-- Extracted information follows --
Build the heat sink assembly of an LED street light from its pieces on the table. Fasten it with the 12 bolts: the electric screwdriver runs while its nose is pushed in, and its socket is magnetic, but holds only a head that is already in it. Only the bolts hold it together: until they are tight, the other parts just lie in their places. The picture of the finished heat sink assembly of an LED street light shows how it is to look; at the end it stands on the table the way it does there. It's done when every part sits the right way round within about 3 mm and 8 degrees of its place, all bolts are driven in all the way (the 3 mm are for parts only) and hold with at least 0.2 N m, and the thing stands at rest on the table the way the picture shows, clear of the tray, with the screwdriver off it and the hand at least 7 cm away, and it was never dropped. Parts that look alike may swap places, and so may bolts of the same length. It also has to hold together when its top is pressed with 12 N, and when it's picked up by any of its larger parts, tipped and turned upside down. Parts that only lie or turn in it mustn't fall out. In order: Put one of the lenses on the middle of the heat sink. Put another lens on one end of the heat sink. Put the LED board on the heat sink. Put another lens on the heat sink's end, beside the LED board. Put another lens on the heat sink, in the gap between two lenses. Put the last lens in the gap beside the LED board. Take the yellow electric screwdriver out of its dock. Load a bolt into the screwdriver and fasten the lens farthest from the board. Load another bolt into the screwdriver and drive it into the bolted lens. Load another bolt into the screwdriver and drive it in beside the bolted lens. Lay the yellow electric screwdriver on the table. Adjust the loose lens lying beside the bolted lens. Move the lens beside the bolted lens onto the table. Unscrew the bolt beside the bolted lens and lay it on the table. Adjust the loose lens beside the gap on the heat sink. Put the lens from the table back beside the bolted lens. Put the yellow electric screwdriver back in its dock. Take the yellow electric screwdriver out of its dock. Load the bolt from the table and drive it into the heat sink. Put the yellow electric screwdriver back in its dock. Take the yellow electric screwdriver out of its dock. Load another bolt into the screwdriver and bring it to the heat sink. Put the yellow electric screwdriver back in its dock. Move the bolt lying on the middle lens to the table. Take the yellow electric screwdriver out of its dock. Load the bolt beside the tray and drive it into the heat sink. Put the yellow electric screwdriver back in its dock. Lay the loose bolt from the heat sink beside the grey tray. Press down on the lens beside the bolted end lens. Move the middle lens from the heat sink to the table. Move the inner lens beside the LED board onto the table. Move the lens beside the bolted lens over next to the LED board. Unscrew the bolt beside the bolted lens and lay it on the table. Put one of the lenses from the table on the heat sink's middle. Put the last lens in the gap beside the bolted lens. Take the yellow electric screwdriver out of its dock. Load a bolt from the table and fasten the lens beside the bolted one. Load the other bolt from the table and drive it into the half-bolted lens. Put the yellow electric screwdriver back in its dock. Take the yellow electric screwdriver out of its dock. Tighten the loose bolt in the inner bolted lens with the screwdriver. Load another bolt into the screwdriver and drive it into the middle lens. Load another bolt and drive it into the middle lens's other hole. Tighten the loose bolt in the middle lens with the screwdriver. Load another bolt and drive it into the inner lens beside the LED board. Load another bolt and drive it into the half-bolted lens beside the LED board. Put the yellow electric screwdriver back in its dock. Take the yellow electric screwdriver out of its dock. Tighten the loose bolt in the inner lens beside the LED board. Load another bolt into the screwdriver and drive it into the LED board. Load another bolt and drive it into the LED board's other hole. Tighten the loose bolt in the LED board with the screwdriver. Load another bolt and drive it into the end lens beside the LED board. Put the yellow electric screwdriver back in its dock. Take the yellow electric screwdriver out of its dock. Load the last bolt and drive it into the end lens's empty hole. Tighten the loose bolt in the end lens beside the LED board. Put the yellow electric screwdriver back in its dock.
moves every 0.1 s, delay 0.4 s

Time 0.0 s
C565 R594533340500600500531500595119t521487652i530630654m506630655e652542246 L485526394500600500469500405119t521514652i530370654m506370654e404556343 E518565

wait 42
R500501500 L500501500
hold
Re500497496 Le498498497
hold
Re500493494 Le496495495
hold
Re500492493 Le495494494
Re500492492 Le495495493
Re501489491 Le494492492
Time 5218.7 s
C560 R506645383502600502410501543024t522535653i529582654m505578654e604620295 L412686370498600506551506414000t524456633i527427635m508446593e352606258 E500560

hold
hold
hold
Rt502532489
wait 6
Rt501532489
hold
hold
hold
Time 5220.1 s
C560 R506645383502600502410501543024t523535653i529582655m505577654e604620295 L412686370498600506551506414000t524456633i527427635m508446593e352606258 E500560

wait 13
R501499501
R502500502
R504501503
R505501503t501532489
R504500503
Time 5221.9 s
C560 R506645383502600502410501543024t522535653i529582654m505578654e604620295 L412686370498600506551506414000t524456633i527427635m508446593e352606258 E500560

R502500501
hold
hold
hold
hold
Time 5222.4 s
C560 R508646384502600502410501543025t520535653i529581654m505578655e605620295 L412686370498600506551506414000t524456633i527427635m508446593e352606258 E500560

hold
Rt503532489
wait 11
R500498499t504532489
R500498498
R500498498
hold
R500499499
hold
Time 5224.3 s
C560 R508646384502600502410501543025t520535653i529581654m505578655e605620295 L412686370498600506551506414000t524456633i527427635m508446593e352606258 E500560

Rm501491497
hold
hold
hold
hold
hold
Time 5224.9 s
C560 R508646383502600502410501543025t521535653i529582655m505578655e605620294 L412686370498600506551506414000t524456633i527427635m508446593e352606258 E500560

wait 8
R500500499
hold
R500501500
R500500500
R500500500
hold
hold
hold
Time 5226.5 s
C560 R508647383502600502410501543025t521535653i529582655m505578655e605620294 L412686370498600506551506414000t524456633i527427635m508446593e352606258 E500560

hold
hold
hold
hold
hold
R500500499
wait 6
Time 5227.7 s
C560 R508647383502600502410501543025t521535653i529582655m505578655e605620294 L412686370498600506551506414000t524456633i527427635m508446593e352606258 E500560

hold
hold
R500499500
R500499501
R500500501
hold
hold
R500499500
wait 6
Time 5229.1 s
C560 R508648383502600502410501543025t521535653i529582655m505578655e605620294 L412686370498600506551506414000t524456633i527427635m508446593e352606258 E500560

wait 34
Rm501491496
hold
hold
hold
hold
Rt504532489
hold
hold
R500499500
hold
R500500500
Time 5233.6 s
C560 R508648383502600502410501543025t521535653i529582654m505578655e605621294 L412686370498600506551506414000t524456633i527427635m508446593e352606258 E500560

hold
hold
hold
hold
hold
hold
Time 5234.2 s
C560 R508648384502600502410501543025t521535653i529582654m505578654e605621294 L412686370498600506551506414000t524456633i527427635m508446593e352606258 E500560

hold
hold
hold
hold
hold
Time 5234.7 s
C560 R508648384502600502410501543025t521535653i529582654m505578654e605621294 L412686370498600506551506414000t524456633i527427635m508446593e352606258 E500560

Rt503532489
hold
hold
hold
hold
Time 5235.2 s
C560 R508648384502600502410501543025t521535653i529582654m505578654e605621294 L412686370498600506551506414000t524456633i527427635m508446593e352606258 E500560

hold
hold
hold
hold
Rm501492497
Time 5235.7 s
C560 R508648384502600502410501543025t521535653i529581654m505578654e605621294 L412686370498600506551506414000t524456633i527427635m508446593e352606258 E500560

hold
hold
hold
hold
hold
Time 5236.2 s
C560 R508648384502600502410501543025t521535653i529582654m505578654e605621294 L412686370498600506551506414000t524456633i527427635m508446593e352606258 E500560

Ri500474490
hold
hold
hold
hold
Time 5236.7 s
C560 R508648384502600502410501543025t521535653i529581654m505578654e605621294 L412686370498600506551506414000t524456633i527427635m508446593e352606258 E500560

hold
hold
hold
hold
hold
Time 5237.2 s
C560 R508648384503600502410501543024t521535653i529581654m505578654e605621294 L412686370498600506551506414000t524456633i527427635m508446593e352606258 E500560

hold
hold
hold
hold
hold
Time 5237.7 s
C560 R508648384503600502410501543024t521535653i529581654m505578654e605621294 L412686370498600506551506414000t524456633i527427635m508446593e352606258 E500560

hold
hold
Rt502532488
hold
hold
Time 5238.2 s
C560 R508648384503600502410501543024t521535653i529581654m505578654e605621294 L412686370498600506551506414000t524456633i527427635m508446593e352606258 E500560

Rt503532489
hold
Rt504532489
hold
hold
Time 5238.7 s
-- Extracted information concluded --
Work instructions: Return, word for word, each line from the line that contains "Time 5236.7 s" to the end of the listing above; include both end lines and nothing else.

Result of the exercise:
Time 5236.7 s
C560 R508648384502600502410501543025t521535653i529581654m505578654e605621294 L412686370498600506551506414000t524456633i527427635m508446593e352606258 E500560

hold
hold
hold
hold
hold
Time 5237.2 s
C560 R508648384503600502410501543024t521535653i529581654m505578654e605621294 L412686370498600506551506414000t524456633i527427635m508446593e352606258 E500560

hold
hold
hold
hold
hold
Time 5237.7 s
C560 R508648384503600502410501543024t521535653i529581654m505578654e605621294 L412686370498600506551506414000t524456633i527427635m508446593e352606258 E500560

hold
hold
Rt502532488
hold
hold
Time 5238.2 s
C560 R508648384503600502410501543024t521535653i529581654m505578654e605621294 L412686370498600506551506414000t524456633i527427635m508446593e352606258 E500560

Rt503532489
hold
Rt504532489
hold
hold
Time 5238.7 s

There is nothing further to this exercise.